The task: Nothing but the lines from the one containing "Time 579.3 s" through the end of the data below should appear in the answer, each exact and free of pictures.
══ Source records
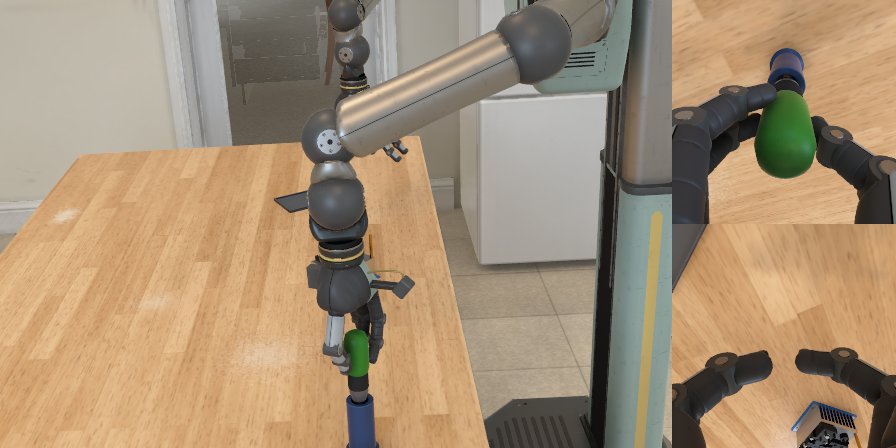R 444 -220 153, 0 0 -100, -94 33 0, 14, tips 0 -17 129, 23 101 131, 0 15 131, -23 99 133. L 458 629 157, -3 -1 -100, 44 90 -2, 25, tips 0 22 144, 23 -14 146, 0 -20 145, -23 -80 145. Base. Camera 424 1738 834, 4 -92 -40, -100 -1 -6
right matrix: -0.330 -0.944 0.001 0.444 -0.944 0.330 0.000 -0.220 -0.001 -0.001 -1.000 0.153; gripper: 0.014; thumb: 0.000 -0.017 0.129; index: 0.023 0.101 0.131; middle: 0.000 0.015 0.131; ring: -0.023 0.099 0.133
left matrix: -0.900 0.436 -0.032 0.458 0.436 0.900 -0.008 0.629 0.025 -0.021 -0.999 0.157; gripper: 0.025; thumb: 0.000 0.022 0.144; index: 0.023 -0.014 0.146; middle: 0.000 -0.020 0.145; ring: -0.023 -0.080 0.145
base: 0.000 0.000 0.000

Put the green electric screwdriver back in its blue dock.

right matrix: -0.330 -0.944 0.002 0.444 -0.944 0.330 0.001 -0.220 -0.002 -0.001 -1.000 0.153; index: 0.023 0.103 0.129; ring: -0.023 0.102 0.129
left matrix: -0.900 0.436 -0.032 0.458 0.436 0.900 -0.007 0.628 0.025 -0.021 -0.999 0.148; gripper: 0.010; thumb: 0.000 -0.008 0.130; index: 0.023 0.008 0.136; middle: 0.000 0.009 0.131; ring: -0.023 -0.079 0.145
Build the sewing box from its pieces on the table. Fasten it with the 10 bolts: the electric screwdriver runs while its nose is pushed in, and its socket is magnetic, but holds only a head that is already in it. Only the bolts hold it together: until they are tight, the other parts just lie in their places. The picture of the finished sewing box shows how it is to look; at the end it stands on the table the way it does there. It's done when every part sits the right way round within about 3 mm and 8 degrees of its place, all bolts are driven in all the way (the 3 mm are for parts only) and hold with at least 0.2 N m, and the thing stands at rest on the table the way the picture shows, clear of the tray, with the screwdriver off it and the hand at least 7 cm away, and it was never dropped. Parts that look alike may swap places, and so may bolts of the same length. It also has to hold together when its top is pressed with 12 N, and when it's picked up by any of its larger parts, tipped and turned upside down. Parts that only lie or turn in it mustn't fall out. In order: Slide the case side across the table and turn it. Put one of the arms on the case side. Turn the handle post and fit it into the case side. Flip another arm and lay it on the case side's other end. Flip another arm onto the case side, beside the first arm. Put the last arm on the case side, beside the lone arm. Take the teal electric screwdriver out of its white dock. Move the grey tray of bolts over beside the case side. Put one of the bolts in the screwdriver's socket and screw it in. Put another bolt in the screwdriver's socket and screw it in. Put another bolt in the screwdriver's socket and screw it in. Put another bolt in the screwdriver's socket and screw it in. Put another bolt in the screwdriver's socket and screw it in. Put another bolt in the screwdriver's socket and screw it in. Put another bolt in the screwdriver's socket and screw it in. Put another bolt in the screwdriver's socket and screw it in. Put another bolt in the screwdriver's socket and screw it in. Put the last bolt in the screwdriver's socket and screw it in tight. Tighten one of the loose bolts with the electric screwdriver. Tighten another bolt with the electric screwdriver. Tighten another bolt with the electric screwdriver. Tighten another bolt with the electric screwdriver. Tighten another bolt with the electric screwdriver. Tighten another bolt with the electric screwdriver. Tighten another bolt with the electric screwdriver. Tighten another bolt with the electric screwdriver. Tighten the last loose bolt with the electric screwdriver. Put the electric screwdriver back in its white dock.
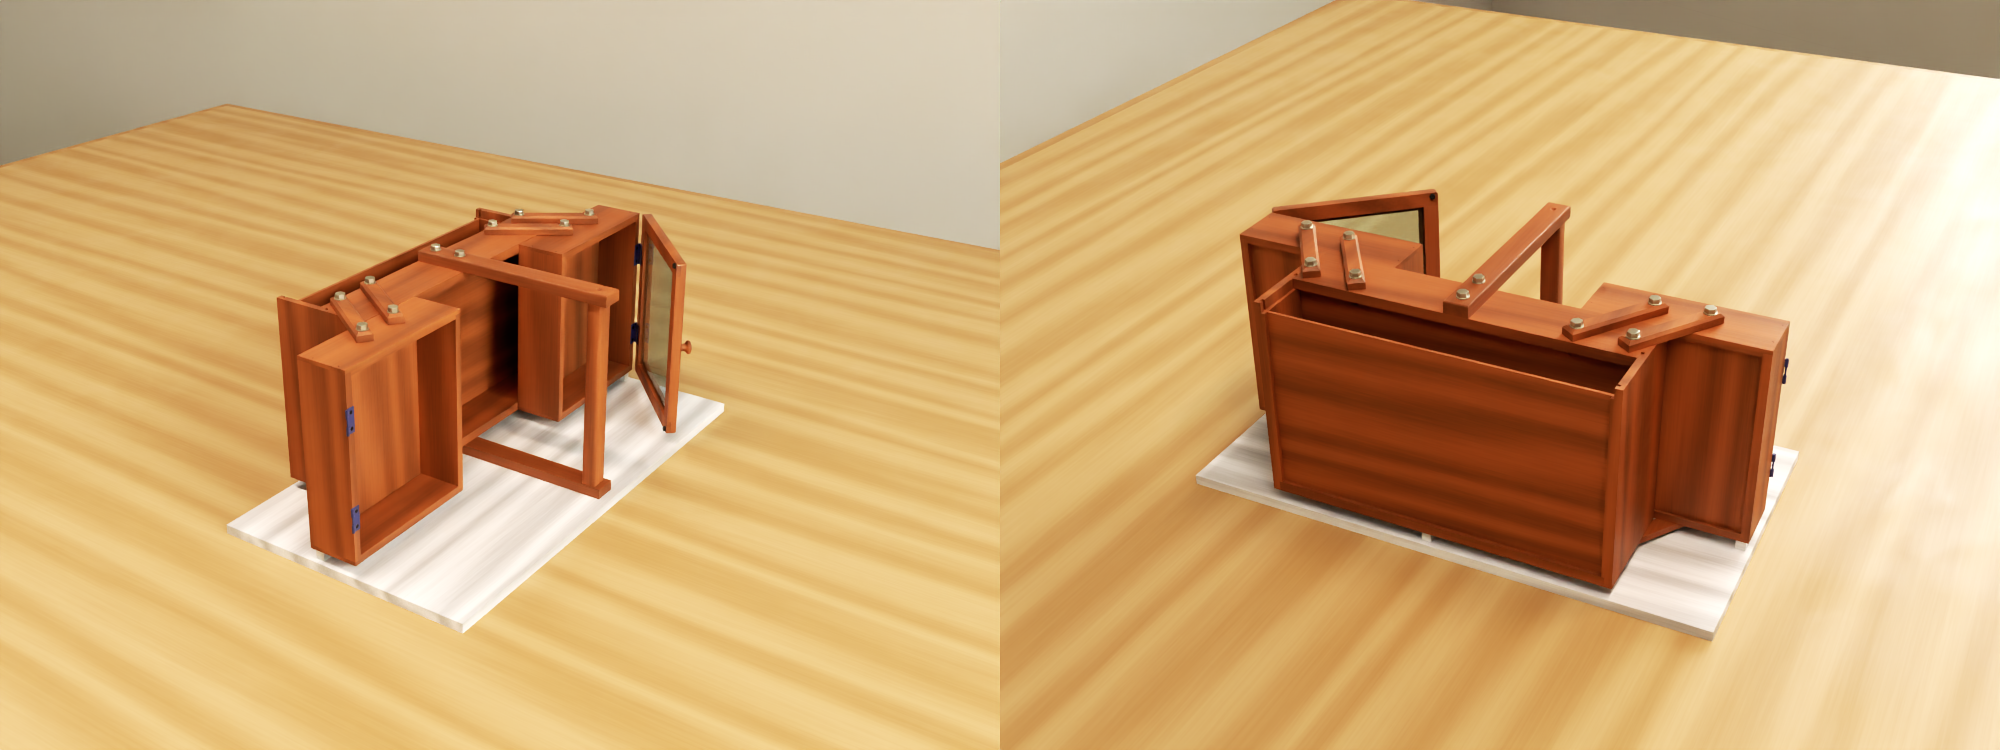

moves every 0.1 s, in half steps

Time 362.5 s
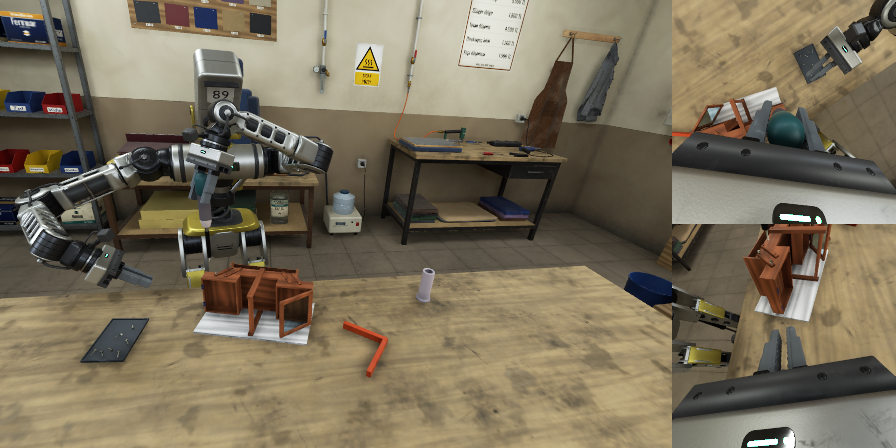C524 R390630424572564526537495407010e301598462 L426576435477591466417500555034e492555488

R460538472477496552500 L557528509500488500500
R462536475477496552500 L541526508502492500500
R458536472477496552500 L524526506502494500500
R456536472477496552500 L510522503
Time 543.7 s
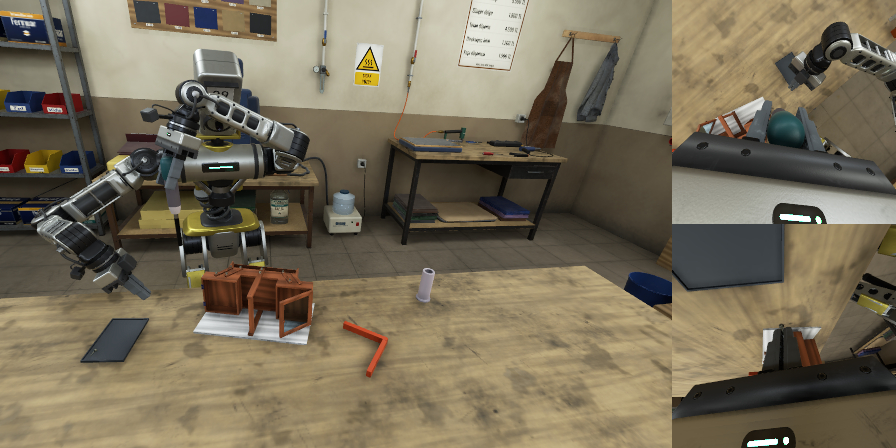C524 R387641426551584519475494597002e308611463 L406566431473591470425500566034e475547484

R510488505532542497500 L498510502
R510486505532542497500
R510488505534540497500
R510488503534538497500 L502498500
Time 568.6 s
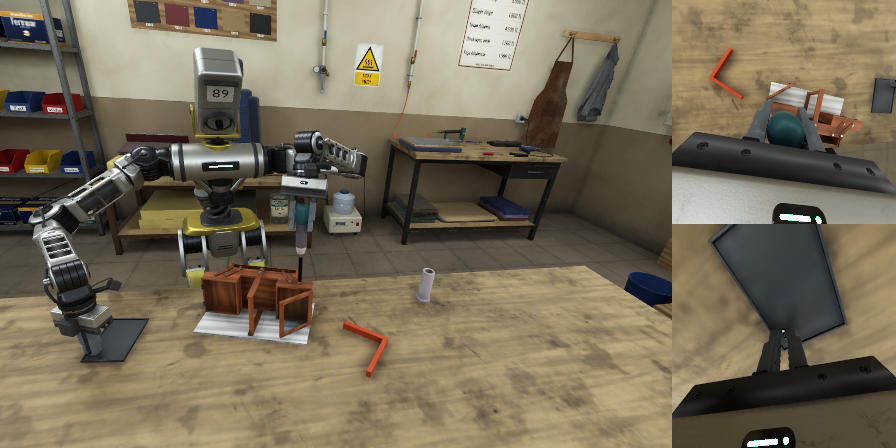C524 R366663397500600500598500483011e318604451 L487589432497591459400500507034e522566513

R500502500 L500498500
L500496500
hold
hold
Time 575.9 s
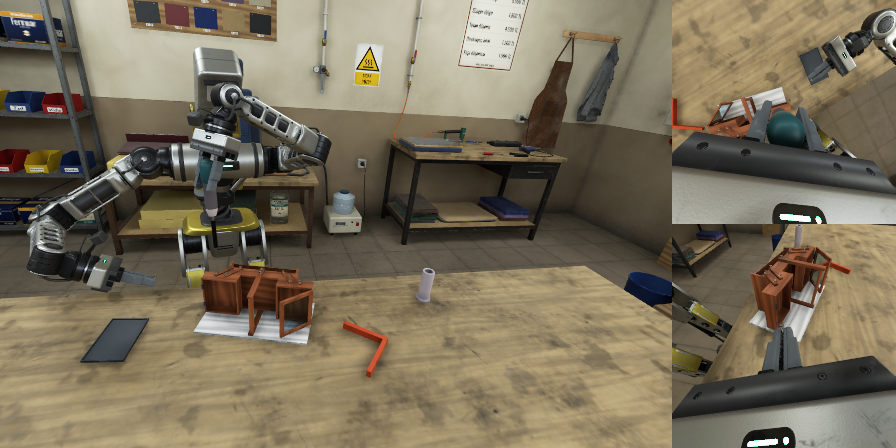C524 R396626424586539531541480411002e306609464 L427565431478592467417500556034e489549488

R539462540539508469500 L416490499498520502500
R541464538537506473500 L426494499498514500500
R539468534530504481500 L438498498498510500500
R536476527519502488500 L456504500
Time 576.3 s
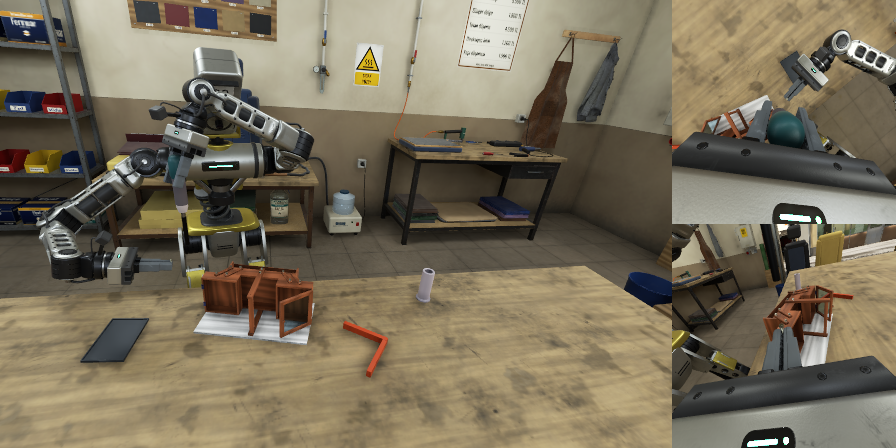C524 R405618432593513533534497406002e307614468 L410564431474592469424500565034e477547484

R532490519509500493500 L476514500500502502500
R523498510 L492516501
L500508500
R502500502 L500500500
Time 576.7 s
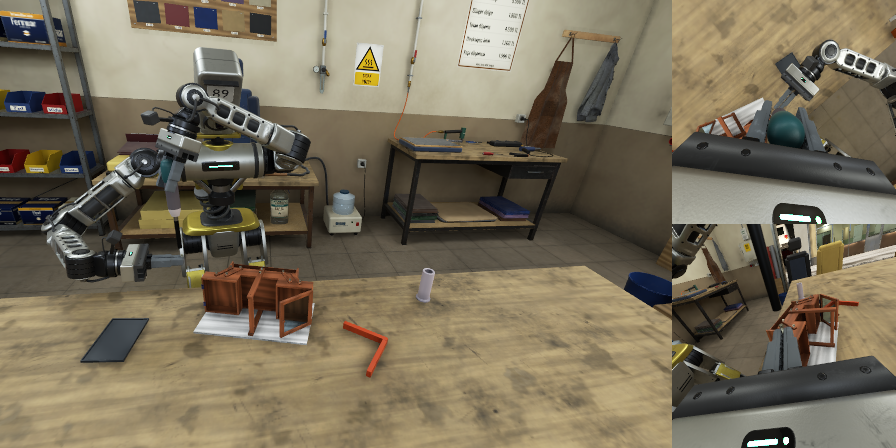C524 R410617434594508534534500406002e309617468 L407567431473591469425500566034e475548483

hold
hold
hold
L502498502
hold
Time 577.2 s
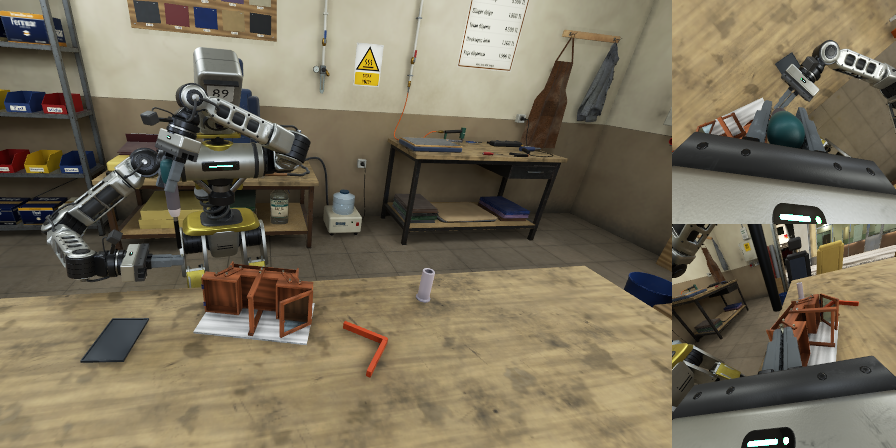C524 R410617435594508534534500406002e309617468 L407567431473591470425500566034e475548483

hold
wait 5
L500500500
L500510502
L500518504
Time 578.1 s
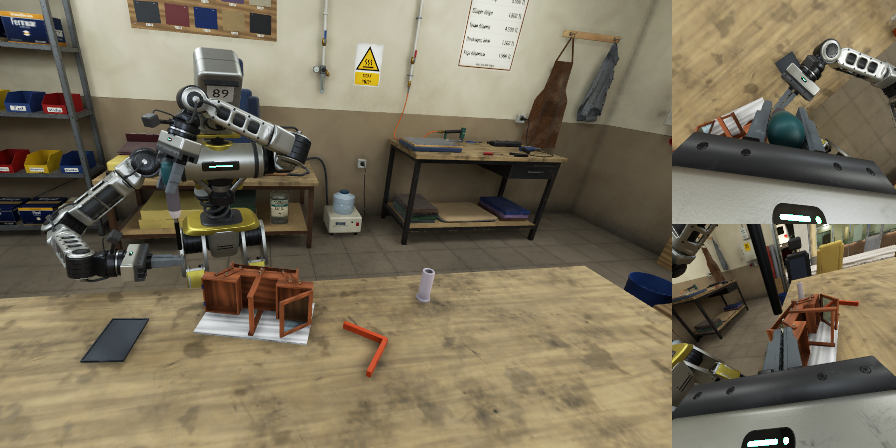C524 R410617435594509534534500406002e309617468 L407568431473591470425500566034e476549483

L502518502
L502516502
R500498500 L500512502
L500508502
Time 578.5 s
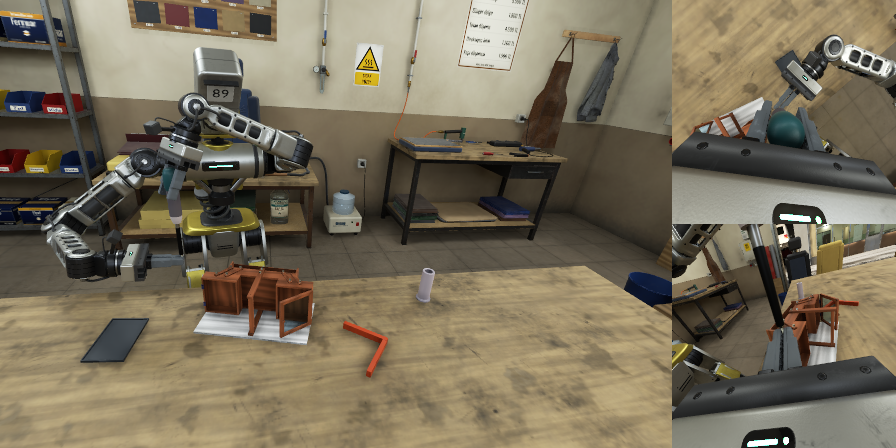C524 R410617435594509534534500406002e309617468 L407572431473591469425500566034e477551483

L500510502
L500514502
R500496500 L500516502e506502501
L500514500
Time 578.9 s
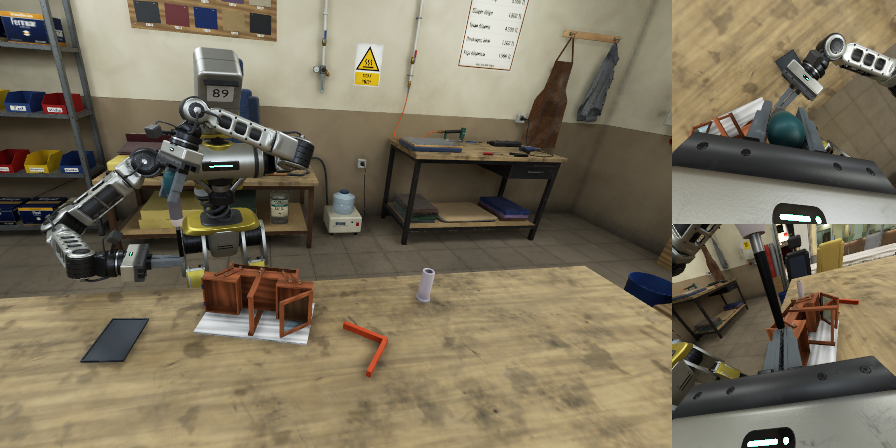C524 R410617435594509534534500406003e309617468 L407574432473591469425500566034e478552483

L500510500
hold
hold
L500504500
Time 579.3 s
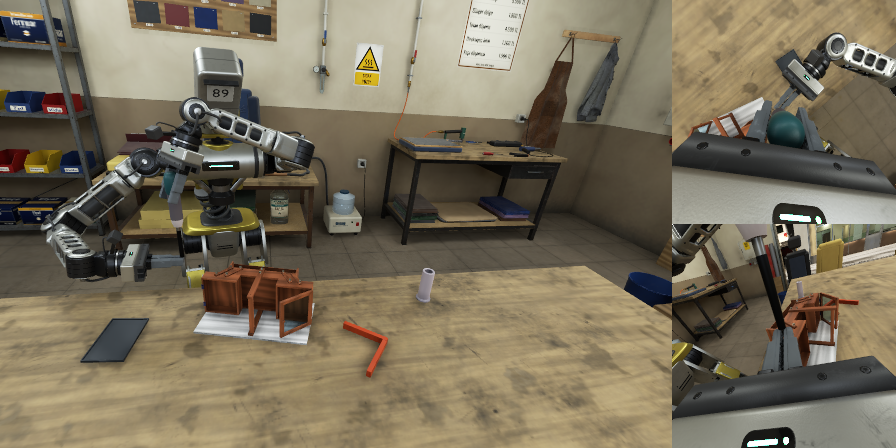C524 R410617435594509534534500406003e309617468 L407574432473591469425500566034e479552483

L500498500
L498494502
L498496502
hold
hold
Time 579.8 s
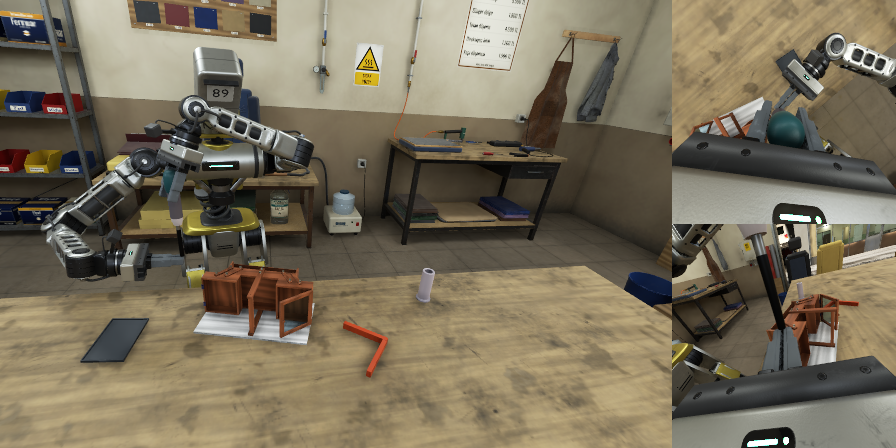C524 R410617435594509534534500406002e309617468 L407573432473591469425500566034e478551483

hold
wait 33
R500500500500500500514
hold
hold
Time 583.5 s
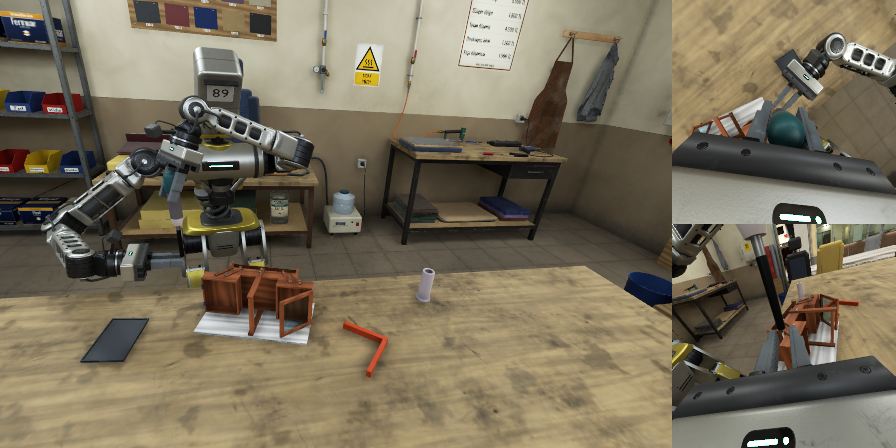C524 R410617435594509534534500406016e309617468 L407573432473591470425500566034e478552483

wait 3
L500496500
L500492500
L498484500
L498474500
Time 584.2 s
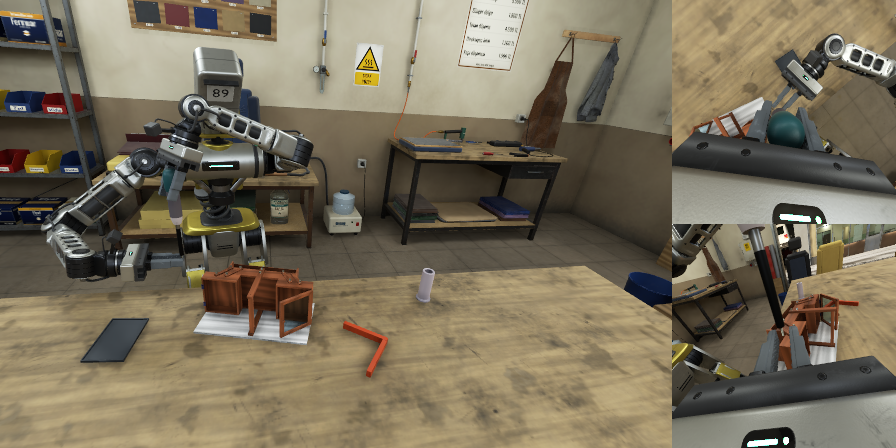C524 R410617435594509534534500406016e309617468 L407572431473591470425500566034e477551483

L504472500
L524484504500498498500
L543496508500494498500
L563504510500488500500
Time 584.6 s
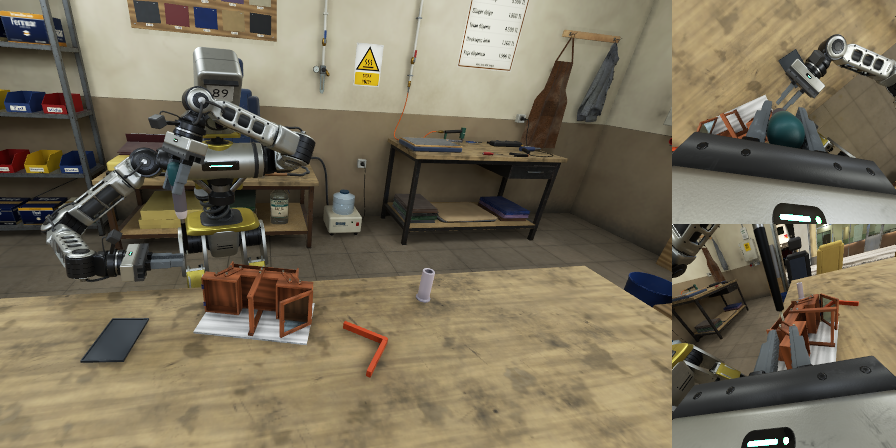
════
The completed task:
Time 579.3 s
C524 R410617435594509534534500406003e309617468 L407574432473591469425500566034e479552483

L500498500
L498494502
L498496502
hold
hold
Time 579.8 s
C524 R410617435594509534534500406002e309617468 L407573432473591469425500566034e478551483

hold
wait 33
R500500500500500500514
hold
hold
Time 583.5 s
C524 R410617435594509534534500406016e309617468 L407573432473591470425500566034e478552483

wait 3
L500496500
L500492500
L498484500
L498474500
Time 584.2 s
C524 R410617435594509534534500406016e309617468 L407572431473591470425500566034e477551483

L504472500
L524484504500498498500
L543496508500494498500
L563504510500488500500
Time 584.6 s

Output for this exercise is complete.